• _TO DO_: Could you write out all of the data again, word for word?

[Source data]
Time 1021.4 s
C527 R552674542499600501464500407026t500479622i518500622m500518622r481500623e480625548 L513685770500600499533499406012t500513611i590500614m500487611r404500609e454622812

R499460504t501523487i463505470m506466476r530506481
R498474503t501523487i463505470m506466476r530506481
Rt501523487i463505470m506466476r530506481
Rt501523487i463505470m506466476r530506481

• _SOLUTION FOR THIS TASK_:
Time 1021.4 s
C527 R552674542499600501464500407026t500479622i518500622m500518622r481500623e480625548 L513685770500600499533499406012t500513611i590500614m500487611r404500609e454622812

R499460504t501523487i463505470m506466476r530506481
R498474503t501523487i463505470m506466476r530506481
Rt501523487i463505470m506466476r530506481
Rt501523487i463505470m506466476r530506481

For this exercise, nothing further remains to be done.